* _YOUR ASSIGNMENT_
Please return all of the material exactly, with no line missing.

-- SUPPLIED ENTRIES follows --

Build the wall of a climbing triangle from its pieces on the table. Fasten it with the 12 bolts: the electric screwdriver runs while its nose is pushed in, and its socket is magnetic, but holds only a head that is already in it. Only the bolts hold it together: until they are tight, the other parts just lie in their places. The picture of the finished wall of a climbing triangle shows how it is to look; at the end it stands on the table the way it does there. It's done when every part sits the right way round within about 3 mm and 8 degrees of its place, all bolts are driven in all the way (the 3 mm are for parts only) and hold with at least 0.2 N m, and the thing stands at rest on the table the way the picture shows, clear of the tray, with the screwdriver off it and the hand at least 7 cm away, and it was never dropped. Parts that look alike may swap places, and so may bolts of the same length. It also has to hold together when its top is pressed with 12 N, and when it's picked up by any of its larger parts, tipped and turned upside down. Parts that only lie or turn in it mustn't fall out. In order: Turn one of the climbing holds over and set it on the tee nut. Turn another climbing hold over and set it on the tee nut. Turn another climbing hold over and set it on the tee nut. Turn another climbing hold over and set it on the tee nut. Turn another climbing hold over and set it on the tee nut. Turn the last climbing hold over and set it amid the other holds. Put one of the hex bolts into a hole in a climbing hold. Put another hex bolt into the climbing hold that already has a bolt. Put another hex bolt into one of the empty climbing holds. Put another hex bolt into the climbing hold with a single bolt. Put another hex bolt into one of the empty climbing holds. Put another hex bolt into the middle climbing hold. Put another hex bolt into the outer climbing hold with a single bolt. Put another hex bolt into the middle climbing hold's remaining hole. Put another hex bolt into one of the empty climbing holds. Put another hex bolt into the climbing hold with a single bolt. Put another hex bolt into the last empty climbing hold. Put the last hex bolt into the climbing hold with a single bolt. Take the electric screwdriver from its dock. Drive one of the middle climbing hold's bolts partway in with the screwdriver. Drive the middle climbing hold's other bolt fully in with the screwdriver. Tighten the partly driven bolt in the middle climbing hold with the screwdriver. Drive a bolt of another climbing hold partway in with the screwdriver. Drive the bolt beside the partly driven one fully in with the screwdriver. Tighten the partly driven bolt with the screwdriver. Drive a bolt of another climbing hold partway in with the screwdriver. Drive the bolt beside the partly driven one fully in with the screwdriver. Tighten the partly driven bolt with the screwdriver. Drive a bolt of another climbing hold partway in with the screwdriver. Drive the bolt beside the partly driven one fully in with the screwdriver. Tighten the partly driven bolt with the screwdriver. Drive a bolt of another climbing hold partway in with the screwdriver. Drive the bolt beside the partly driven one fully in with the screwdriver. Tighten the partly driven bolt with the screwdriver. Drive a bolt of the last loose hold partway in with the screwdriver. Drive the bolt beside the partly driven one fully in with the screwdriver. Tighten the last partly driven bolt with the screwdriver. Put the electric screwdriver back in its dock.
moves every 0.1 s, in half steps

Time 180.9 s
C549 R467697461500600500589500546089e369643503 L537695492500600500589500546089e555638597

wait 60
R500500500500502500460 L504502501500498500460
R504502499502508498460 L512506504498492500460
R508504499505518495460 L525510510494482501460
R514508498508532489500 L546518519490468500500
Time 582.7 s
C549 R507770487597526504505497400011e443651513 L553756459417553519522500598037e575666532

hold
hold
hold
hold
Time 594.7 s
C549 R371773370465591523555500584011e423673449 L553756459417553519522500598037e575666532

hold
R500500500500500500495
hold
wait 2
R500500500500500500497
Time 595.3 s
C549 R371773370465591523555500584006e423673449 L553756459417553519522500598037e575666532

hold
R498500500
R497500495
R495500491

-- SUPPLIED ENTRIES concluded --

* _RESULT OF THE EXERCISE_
Build the wall of a climbing triangle from its pieces on the table. Fasten it with the 12 bolts: the electric screwdriver runs while its nose is pushed in, and its socket is magnetic, but holds only a head that is already in it. Only the bolts hold it together: until they are tight, the other parts just lie in their places. The picture of the finished wall of a climbing triangle shows how it is to look; at the end it stands on the table the way it does there. It's done when every part sits the right way round within about 3 mm and 8 degrees of its place, all bolts are driven in all the way (the 3 mm are for parts only) and hold with at least 0.2 N m, and the thing stands at rest on the table the way the picture shows, clear of the tray, with the screwdriver off it and the hand at least 7 cm away, and it was never dropped. Parts that look alike may swap places, and so may bolts of the same length. It also has to hold together when its top is pressed with 12 N, and when it's picked up by any of its larger parts, tipped and turned upside down. Parts that only lie or turn in it mustn't fall out. In order: Turn one of the climbing holds over and set it on the tee nut. Turn another climbing hold over and set it on the tee nut. Turn another climbing hold over and set it on the tee nut. Turn another climbing hold over and set it on the tee nut. Turn another climbing hold over and set it on the tee nut. Turn the last climbing hold over and set it amid the other holds. Put one of the hex bolts into a hole in a climbing hold. Put another hex bolt into the climbing hold that already has a bolt. Put another hex bolt into one of the empty climbing holds. Put another hex bolt into the climbing hold with a single bolt. Put another hex bolt into one of the empty climbing holds. Put another hex bolt into the middle climbing hold. Put another hex bolt into the outer climbing hold with a single bolt. Put another hex bolt into the middle climbing hold's remaining hole. Put another hex bolt into one of the empty climbing holds. Put another hex bolt into the climbing hold with a single bolt. Put another hex bolt into the last empty climbing hold. Put the last hex bolt into the climbing hold with a single bolt. Take the electric screwdriver from its dock. Drive one of the middle climbing hold's bolts partway in with the screwdriver. Drive the middle climbing hold's other bolt fully in with the screwdriver. Tighten the partly driven bolt in the middle climbing hold with the screwdriver. Drive a bolt of another climbing hold partway in with the screwdriver. Drive the bolt beside the partly driven one fully in with the screwdriver. Tighten the partly driven bolt with the screwdriver. Drive a bolt of another climbing hold partway in with the screwdriver. Drive the bolt beside the partly driven one fully in with the screwdriver. Tighten the partly driven bolt with the screwdriver. Drive a bolt of another climbing hold partway in with the screwdriver. Drive the bolt beside the partly driven one fully in with the screwdriver. Tighten the partly driven bolt with the screwdriver. Drive a bolt of another climbing hold partway in with the screwdriver. Drive the bolt beside the partly driven one fully in with the screwdriver. Tighten the partly driven bolt with the screwdriver. Drive a bolt of the last loose hold partway in with the screwdriver. Drive the bolt beside the partly driven one fully in with the screwdriver. Tighten the last partly driven bolt with the screwdriver. Put the electric screwdriver back in its dock.
moves every 0.1 s, in half steps

Time 180.9 s
C549 R467697461500600500589500546089e369643503 L537695492500600500589500546089e555638597

wait 60
R500500500500502500460 L504502501500498500460
R504502499502508498460 L512506504498492500460
R508504499505518495460 L525510510494482501460
R514508498508532489500 L546518519490468500500
Time 582.7 s
C549 R507770487597526504505497400011e443651513 L553756459417553519522500598037e575666532

hold
hold
hold
hold
Time 594.7 s
C549 R371773370465591523555500584011e423673449 L553756459417553519522500598037e575666532

hold
R500500500500500500495
hold
wait 2
R500500500500500500497
Time 595.3 s
C549 R371773370465591523555500584006e423673449 L553756459417553519522500598037e575666532

hold
R498500500
R497500495
R495500491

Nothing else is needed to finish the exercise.